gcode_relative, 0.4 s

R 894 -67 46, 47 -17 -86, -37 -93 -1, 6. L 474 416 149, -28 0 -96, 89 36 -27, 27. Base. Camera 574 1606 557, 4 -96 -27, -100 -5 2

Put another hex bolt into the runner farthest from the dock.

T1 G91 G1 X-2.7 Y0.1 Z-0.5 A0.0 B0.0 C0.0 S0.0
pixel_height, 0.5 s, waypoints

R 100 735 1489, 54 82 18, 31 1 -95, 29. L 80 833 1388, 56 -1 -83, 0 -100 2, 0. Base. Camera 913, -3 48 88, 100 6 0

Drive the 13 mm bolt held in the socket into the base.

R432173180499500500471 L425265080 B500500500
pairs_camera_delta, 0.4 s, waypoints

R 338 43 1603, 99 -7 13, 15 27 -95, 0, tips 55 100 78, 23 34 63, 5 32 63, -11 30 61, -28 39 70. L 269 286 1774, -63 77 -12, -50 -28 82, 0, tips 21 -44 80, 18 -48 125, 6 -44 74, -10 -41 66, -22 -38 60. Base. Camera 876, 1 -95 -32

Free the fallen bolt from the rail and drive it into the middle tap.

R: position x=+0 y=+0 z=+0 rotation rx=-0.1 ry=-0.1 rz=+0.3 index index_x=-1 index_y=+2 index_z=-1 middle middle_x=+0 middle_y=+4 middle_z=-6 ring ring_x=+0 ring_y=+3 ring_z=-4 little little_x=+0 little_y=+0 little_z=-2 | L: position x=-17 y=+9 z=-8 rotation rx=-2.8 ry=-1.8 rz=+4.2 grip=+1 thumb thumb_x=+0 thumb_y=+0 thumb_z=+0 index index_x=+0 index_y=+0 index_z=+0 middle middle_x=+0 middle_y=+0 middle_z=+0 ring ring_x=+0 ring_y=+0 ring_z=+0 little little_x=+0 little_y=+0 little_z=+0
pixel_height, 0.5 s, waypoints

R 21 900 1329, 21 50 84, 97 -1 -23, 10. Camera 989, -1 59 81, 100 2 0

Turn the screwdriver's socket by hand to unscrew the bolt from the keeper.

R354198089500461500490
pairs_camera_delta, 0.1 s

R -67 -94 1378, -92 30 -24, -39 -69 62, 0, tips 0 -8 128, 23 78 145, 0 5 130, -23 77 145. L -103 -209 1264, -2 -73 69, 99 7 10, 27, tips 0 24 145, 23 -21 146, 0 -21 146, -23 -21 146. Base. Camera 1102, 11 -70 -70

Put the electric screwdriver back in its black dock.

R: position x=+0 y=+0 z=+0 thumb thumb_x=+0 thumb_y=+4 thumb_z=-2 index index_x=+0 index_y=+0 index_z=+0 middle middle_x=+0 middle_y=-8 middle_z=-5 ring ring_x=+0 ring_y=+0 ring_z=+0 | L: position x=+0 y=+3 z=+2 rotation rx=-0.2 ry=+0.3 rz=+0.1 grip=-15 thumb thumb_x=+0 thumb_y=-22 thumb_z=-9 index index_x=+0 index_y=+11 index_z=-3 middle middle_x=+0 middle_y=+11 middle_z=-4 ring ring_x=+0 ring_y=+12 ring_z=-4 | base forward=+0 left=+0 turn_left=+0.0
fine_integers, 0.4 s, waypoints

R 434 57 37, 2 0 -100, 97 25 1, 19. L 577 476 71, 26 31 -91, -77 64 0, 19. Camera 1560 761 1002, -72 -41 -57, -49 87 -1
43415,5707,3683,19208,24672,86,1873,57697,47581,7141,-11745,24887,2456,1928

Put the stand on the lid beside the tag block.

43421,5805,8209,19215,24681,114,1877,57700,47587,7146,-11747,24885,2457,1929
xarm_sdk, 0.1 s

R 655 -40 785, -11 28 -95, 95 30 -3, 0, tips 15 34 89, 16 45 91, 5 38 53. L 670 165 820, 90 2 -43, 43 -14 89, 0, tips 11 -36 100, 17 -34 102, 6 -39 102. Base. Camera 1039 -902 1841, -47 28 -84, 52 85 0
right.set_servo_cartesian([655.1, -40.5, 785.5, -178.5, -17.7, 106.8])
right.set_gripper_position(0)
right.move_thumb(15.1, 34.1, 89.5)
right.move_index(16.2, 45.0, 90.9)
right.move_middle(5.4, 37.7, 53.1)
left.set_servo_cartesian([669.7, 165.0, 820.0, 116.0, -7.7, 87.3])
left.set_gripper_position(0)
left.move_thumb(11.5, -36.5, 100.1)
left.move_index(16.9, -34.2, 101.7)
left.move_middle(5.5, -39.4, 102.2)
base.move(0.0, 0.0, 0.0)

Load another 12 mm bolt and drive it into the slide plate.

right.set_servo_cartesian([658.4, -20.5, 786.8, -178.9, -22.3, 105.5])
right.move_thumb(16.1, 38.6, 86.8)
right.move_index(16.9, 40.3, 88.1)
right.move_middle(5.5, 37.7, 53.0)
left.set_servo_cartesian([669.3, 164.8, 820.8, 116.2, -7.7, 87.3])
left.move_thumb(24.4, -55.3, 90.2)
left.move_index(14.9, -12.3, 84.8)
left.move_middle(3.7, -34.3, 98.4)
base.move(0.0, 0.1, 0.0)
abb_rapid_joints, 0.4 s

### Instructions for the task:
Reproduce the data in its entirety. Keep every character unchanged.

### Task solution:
gcode_relative, 0.4 s

R 894 -67 46, 47 -17 -86, -37 -93 -1, 6. L 474 416 149, -28 0 -96, 89 36 -27, 27. Base. Camera 574 1606 557, 4 -96 -27, -100 -5 2

Put another hex bolt into the runner farthest from the dock.

T1 G91 G1 X-2.7 Y0.1 Z-0.5 A0.0 B0.0 C0.0 S0.0
pixel_height, 0.5 s, waypoints

R 100 735 1489, 54 82 18, 31 1 -95, 29. L 80 833 1388, 56 -1 -83, 0 -100 2, 0. Base. Camera 913, -3 48 88, 100 6 0

Drive the 13 mm bolt held in the socket into the base.

R432173180499500500471 L425265080 B500500500
pairs_camera_delta, 0.4 s, waypoints

R 338 43 1603, 99 -7 13, 15 27 -95, 0, tips 55 100 78, 23 34 63, 5 32 63, -11 30 61, -28 39 70. L 269 286 1774, -63 77 -12, -50 -28 82, 0, tips 21 -44 80, 18 -48 125, 6 -44 74, -10 -41 66, -22 -38 60. Base. Camera 876, 1 -95 -32

Free the fallen bolt from the rail and drive it into the middle tap.

R: position x=+0 y=+0 z=+0 rotation rx=-0.1 ry=-0.1 rz=+0.3 index index_x=-1 index_y=+2 index_z=-1 middle middle_x=+0 middle_y=+4 middle_z=-6 ring ring_x=+0 ring_y=+3 ring_z=-4 little little_x=+0 little_y=+0 little_z=-2 | L: position x=-17 y=+9 z=-8 rotation rx=-2.8 ry=-1.8 rz=+4.2 grip=+1 thumb thumb_x=+0 thumb_y=+0 thumb_z=+0 index index_x=+0 index_y=+0 index_z=+0 middle middle_x=+0 middle_y=+0 middle_z=+0 ring ring_x=+0 ring_y=+0 ring_z=+0 little little_x=+0 little_y=+0 little_z=+0
pixel_height, 0.5 s, waypoints

R 21 900 1329, 21 50 84, 97 -1 -23, 10. Camera 989, -1 59 81, 100 2 0

Turn the screwdriver's socket by hand to unscrew the bolt from the keeper.

R354198089500461500490
pairs_camera_delta, 0.1 s

R -67 -94 1378, -92 30 -24, -39 -69 62, 0, tips 0 -8 128, 23 78 145, 0 5 130, -23 77 145. L -103 -209 1264, -2 -73 69, 99 7 10, 27, tips 0 24 145, 23 -21 146, 0 -21 146, -23 -21 146. Base. Camera 1102, 11 -70 -70

Put the electric screwdriver back in its black dock.

R: position x=+0 y=+0 z=+0 thumb thumb_x=+0 thumb_y=+4 thumb_z=-2 index index_x=+0 index_y=+0 index_z=+0 middle middle_x=+0 middle_y=-8 middle_z=-5 ring ring_x=+0 ring_y=+0 ring_z=+0 | L: position x=+0 y=+3 z=+2 rotation rx=-0.2 ry=+0.3 rz=+0.1 grip=-15 thumb thumb_x=+0 thumb_y=-22 thumb_z=-9 index index_x=+0 index_y=+11 index_z=-3 middle middle_x=+0 middle_y=+11 middle_z=-4 ring ring_x=+0 ring_y=+12 ring_z=-4 | base forward=+0 left=+0 turn_left=+0.0
fine_integers, 0.4 s, waypoints

R 434 57 37, 2 0 -100, 97 25 1, 19. L 577 476 71, 26 31 -91, -77 64 0, 19. Camera 1560 761 1002, -72 -41 -57, -49 87 -1
43415,5707,3683,19208,24672,86,1873,57697,47581,7141,-11745,24887,2456,1928

Put the stand on the lid beside the tag block.

43421,5805,8209,19215,24681,114,1877,57700,47587,7146,-11747,24885,2457,1929
xarm_sdk, 0.1 s

R 655 -40 785, -11 28 -95, 95 30 -3, 0, tips 15 34 89, 16 45 91, 5 38 53. L 670 165 820, 90 2 -43, 43 -14 89, 0, tips 11 -36 100, 17 -34 102, 6 -39 102. Base. Camera 1039 -902 1841, -47 28 -84, 52 85 0
right.set_servo_cartesian([655.1, -40.5, 785.5, -178.5, -17.7, 106.8])
right.set_gripper_position(0)
right.move_thumb(15.1, 34.1, 89.5)
right.move_index(16.2, 45.0, 90.9)
right.move_middle(5.4, 37.7, 53.1)
left.set_servo_cartesian([669.7, 165.0, 820.0, 116.0, -7.7, 87.3])
left.set_gripper_position(0)
left.move_thumb(11.5, -36.5, 100.1)
left.move_index(16.9, -34.2, 101.7)
left.move_middle(5.5, -39.4, 102.2)
base.move(0.0, 0.0, 0.0)

Load another 12 mm bolt and drive it into the slide plate.

right.set_servo_cartesian([658.4, -20.5, 786.8, -178.9, -22.3, 105.5])
right.move_thumb(16.1, 38.6, 86.8)
right.move_index(16.9, 40.3, 88.1)
right.move_middle(5.5, 37.7, 53.0)
left.set_servo_cartesian([669.3, 164.8, 820.8, 116.2, -7.7, 87.3])
left.move_thumb(24.4, -55.3, 90.2)
left.move_index(14.9, -12.3, 84.8)
left.move_middle(3.7, -34.3, 98.4)
base.move(0.0, 0.1, 0.0)
abb_rapid_joints, 0.4 s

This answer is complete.